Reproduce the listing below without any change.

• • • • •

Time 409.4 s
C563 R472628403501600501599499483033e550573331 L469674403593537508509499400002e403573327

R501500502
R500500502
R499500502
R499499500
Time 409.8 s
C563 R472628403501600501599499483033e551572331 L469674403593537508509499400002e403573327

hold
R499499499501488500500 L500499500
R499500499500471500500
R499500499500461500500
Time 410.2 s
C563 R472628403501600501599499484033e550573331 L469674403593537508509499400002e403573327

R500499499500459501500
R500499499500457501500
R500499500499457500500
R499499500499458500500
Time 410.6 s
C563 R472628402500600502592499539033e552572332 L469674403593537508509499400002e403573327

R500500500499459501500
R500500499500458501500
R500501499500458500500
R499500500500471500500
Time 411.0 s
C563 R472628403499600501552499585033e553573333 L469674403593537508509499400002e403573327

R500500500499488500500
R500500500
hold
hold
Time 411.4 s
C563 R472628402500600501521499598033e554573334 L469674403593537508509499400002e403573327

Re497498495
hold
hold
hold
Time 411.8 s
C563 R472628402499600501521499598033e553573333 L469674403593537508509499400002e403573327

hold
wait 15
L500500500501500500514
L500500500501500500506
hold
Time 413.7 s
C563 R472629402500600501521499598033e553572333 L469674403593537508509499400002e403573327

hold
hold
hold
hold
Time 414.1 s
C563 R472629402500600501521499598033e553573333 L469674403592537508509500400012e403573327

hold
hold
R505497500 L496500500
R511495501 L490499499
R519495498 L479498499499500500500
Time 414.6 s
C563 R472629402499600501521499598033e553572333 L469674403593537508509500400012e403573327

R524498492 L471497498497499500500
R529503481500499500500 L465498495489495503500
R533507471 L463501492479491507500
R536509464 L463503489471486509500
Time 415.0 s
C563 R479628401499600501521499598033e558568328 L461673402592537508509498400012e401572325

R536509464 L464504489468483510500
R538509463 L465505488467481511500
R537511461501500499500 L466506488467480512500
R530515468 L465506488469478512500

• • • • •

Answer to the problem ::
Time 409.4 s
C563 R472628403501600501599499483033e550573331 L469674403593537508509499400002e403573327

R501500502
R500500502
R499500502
R499499500
Time 409.8 s
C563 R472628403501600501599499483033e551572331 L469674403593537508509499400002e403573327

hold
R499499499501488500500 L500499500
R499500499500471500500
R499500499500461500500
Time 410.2 s
C563 R472628403501600501599499484033e550573331 L469674403593537508509499400002e403573327

R500499499500459501500
R500499499500457501500
R500499500499457500500
R499499500499458500500
Time 410.6 s
C563 R472628402500600502592499539033e552572332 L469674403593537508509499400002e403573327

R500500500499459501500
R500500499500458501500
R500501499500458500500
R499500500500471500500
Time 411.0 s
C563 R472628403499600501552499585033e553573333 L469674403593537508509499400002e403573327

R500500500499488500500
R500500500
hold
hold
Time 411.4 s
C563 R472628402500600501521499598033e554573334 L469674403593537508509499400002e403573327

Re497498495
hold
hold
hold
Time 411.8 s
C563 R472628402499600501521499598033e553573333 L469674403593537508509499400002e403573327

hold
wait 15
L500500500501500500514
L500500500501500500506
hold
Time 413.7 s
C563 R472629402500600501521499598033e553572333 L469674403593537508509499400002e403573327

hold
hold
hold
hold
Time 414.1 s
C563 R472629402500600501521499598033e553573333 L469674403592537508509500400012e403573327

hold
hold
R505497500 L496500500
R511495501 L490499499
R519495498 L479498499499500500500
Time 414.6 s
C563 R472629402499600501521499598033e553572333 L469674403593537508509500400012e403573327

R524498492 L471497498497499500500
R529503481500499500500 L465498495489495503500
R533507471 L463501492479491507500
R536509464 L463503489471486509500
Time 415.0 s
C563 R479628401499600501521499598033e558568328 L461673402592537508509498400012e401572325

R536509464 L464504489468483510500
R538509463 L465505488467481511500
R537511461501500499500 L466506488467480512500
R530515468 L465506488469478512500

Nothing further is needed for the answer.